A rather messy war in Britain during Halloween

In the past two months, since the death of the Malayan communist leader Chin Peng on the 16th of September, I have written nine challenging posts about Communism and the brutal jungle war in Malaya and the suffering of the Batang Kali children who travelled without a suitcase. These are challenging to me because I had never set out to write about major historical conflicts on my blog. When I started blogging in English less than two years ago, I had never anticipated that one day I would handle such a sensitive and emotional subject, as the pains of the Batang Kali children are still clearly felt though Communism is already dead in Malaysia.

While I am still reading about the Malaysian history during the Malayan Emergency period while reading War of the Running Dogs: Malaya, 1948-1960 by Noel Barber, and Jungle Green by Arthur Campbell, I have also noticed the change of the season. The warm summer has faded into a rather chilly autumn. In Britain, our clocks moved one hour backwards on the last Sunday in October. It delighted me last weekend as I felt I had earned one extra hour’s sleep.

Change of season; Change of topics

The change of the season also signals a change in my writing. I will take a break from the intensity of the guerrilla fighting during the Malayan Emergency (or you may call it a Civil War or War against terrorism) to other lighter topics.

Today, I’m going to switch from the bloody Jungle War in Malaya to a slightly messy war in the UK. It is called the War against Egg and Flour during the Halloween. Halloween this year is on the 31st of October (Thursday). Though it is not a major festival in the UK, but Halloween seems to be quite popular amongst youngsters.

Have a look at these posters, and you’ll understand what I’m talking about. There is a serious egg and flour sales clampdown in the UK as these are somehow seen as ‘weapons’ used by young people, who go round to people’s house to terrorise innocent people.

I am astounded that the UK is fighting against youngsters in possession of eggs and flour during the Halloween. Even though I had seen posters against youngsters buying eggs and flour before, this is the first time I found such a variety of high quality designs, and some with good sense of humour in the posters issued by various police forces around the country.

Halloween in the UK seems to have been turned into a form of ‘terror’.

Police issued mischief night warning to teenagers that they should not buy eggs or flour. Apparently, it is a trend that some young people would use eggs and flour as their weapons during the Halloween to attack innocent people, causing distress to vulnerable people. Throwing eggs and flour, or mixing flour with water then chucking it at people’s double-glazing windows have become a nuisance.

Luckily my house has not been hit by eggs and flour in the past, possibly because it is a safe neighbourhood. I have spoken to some friends and they all told me how messy it could be to be attacked by eggs and flour. My friend told me that if a raw egg gets thrown at my car and hit the windscreen when I am driving, do not instinctively use the windscreen wipers as the egg will get spread across the windscreen and I will be unable to see. This will cause an accident.
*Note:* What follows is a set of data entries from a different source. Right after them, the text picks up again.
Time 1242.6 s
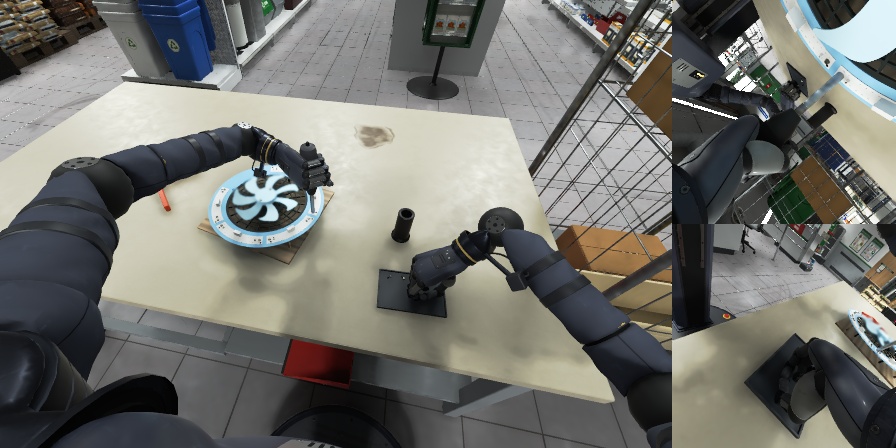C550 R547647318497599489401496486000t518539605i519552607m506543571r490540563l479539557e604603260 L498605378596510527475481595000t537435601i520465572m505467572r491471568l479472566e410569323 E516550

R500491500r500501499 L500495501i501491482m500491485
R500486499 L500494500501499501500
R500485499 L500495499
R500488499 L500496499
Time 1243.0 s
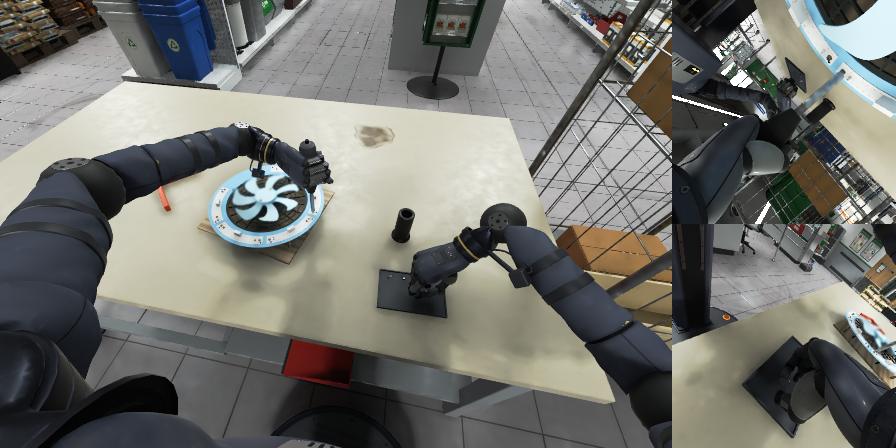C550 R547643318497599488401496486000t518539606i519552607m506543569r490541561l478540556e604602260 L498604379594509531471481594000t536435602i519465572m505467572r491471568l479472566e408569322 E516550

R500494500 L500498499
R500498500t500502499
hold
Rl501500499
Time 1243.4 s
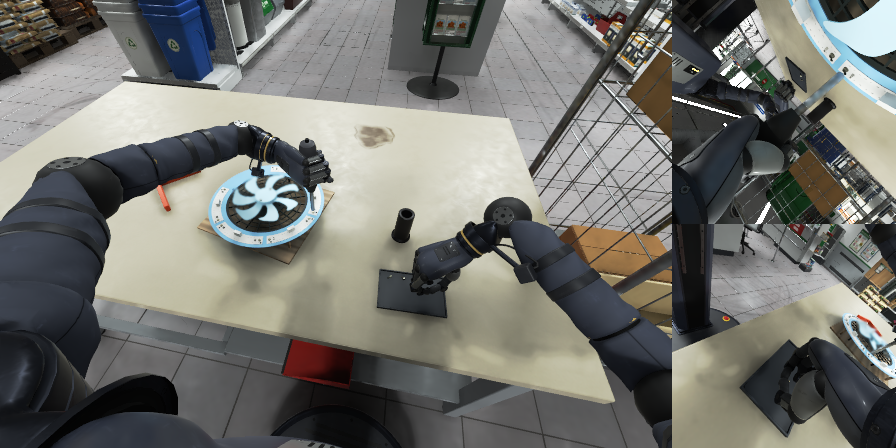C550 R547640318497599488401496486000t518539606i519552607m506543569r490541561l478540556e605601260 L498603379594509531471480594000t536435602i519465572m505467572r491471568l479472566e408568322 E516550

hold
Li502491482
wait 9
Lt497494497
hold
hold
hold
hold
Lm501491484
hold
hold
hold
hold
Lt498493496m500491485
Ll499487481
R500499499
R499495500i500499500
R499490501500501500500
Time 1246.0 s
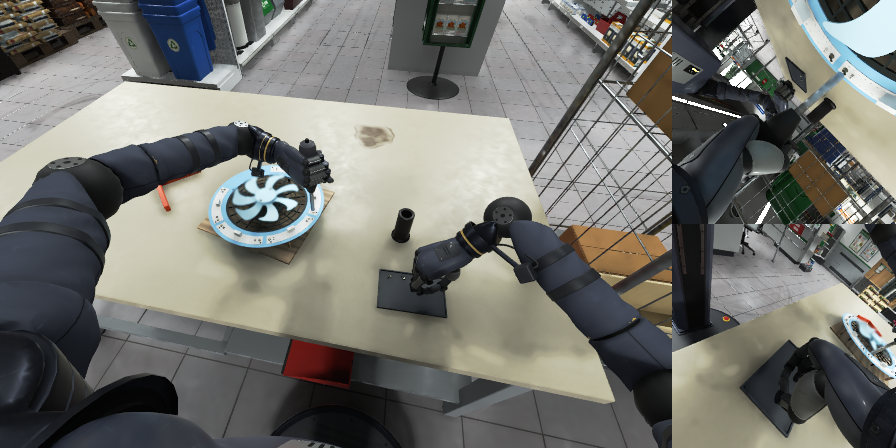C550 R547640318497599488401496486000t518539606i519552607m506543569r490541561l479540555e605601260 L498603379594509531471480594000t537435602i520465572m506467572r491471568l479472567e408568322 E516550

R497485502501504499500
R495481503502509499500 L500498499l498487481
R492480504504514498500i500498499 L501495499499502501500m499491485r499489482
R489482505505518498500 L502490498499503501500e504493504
I’m most impressed by the poster designed by the Wiltshire Police. The warning is written as a rhyme:

Eggs and Flour make a mess
Don’t be the one to cause distress

My 12-year-old son first wrote a very insightful post called What is it with Halloween? in his blog two weeks ago, and our conversations since have sparked my interest in this topic. I am not sure how Halloween is celebrated in other countries, but surely banning eggs and flour can’t be a universal rule.  I’m also curious why the Halloween celebration would turn into such a big-scale ‘terror’ in the UK. Do you have any answers? In your country, is there such a ban on eggs and flour sales for youngsters?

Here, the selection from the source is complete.